Loading Data from S3 to FSx and Using S3 as Backup
This section describes how to load data from Amazon S3 into an FSx for Lustre file system using Data Repository Associations (DRA), and presents a recommended strategy for using S3 as durable storage to back up data when using FSx scratch file systems.
Background and Design Philosophy
FSx for Lustre scratch file systems provide very high I/O performance at low cost, but they are not durable storage:
Scratch FSx does not replicate data
Scratch FSx does not support backups
Data loss is possible in the event of service or hardware failure
Therefore:
FSx scratch must never be treated as the only copy of important data
Amazon S3 should be used as the authoritative source and/or backup
The recommended design is:
Input data: stored durably in S3, imported into FSx for fast access
Output data: written to FSx during computation and exported back to S3
Data Repository Associations (DRA)
A Data Repository Association (DRA) links a directory inside FSx to an S3 bucket or prefix.
For example:
FSx path
/ExtData↔s3://my-bucket/ExtData/FSx path
/output↔s3://my-bucket/output/
After mounting FSx locally at /fsx_input, these appear as:
/fsx_input/ExtData
/fsx_input/output
A file system may have multiple DRAs, provided their FSx paths do not overlap.
How Data Is Loaded from S3 to FSx
It is important to understand that creating a DRA does not immediately copy all file contents from S3.
By default:
FSx does not proactively import metadata or file contents
Metadata and data are imported lazily when files are accessed
This behavior saves time and storage for large datasets
There are three ways to populate data from S3 to FSx.
Method 1: On-Demand Loading (Default)
If auto-import policies are enabled on the DRA:
Files and directories appear immediately under FSx
File contents are fetched automatically when first accessed
Example:
ls /fsx-input/ExtData
cat /fsx-input/ExtData/example.nc
This method is sufficient for most workflows and requires no manual action.
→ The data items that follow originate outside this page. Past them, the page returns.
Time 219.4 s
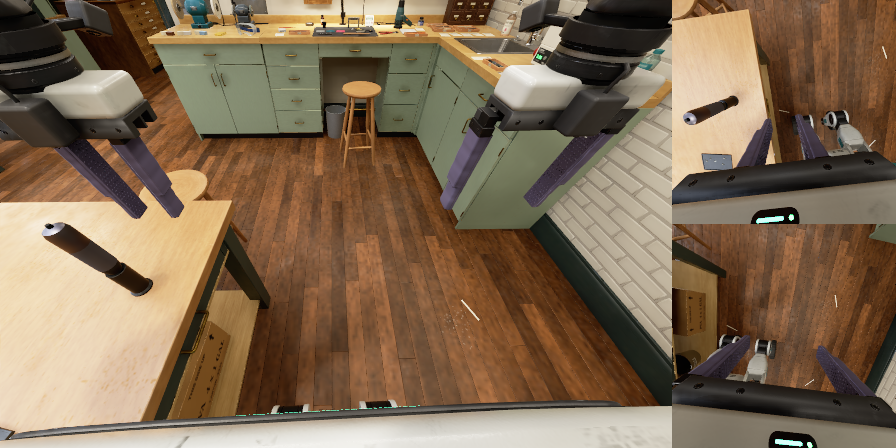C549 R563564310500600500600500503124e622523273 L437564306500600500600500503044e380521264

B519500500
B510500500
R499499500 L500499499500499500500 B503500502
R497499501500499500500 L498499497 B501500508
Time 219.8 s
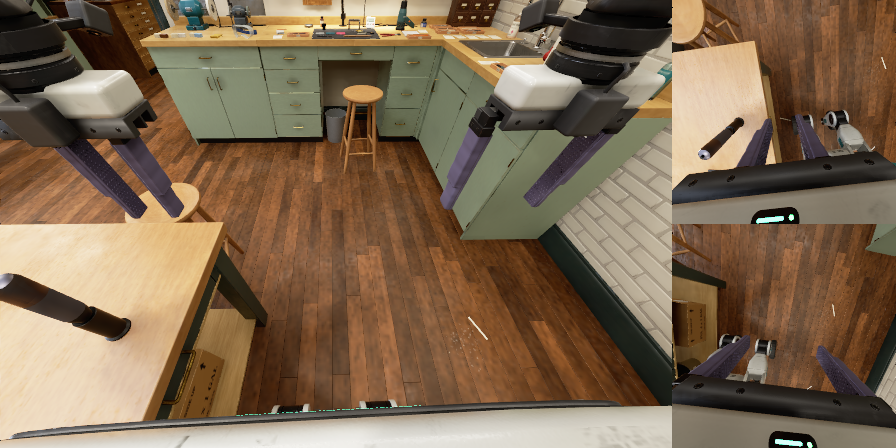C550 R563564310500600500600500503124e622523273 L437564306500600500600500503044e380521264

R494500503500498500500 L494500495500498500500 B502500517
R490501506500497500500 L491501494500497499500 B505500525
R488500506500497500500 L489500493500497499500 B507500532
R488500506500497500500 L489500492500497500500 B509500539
Method 2: Batch Metadata Import (Recommended After Creation)
To ensure the full directory structure appears immediately, run a metadata import task.
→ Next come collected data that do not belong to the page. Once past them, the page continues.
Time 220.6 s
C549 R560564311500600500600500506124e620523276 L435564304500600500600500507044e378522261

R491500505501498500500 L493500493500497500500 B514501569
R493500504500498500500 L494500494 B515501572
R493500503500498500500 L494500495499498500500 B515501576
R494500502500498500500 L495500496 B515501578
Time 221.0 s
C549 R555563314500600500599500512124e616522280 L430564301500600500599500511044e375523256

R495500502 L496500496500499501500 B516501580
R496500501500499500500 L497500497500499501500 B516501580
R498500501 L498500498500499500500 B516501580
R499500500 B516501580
Auto-import policies are enabled by default, you can check by:
Checking Auto-Import Policies via AWS Console
Go to AWS Console → FSx
Select your FSx for Lustre file system
Open the Data repository tab
In the Data repository associations table, check the Import policy column for each DRA
Possible values include:
NEW, CHANGED, DELETEDAuto-import is enabled. FSx will automatically detect new, modified, and deleted objects in the associated S3 path.
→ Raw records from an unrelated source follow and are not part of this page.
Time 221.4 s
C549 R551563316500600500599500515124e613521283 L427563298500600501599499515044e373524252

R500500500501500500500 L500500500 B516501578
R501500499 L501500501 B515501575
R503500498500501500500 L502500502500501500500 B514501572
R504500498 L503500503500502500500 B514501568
Noneor an empty value Auto-import is not enabled. FSx will not automatically notice changes in S3.
Checking Auto-Import Policies via AWS CLI
You can also verify auto-import policies using the AWS CLI:
aws fsx describe-data-repository-associations
For a more readable summary:
aws fsx describe-data-repository-associations \ --query "Associations[*].{ \ FSxPath:FileSystemPath, \ ImportPolicy:S3.AutoImportPolicy.Events, \ ExportPolicy:S3.AutoExportPolicy.Events \ }"
Example output:
[ { "FSxPath": "/ExtData", "ImportPolicy": ["NEW", "CHANGED", "DELETED"], "ExportPolicy": null }, { "FSxPath": "/blended-tropomi", "ImportPolicy": ["NEW", "CHANGED", "DELETED"], "ExportPolicy": ["NEW", "CHANGED", "DELETED"] } ]
Interpretation:
ImportPolicycontaining one or more events (NEW,CHANGED,DELETED) indicates that auto-import is enabledImportPolicy = nullindicates that auto-import is disabledExportPolicyshows whether automatic export (FSx → S3) is enabled
What Auto-Import Policies Do (and Do Not Do)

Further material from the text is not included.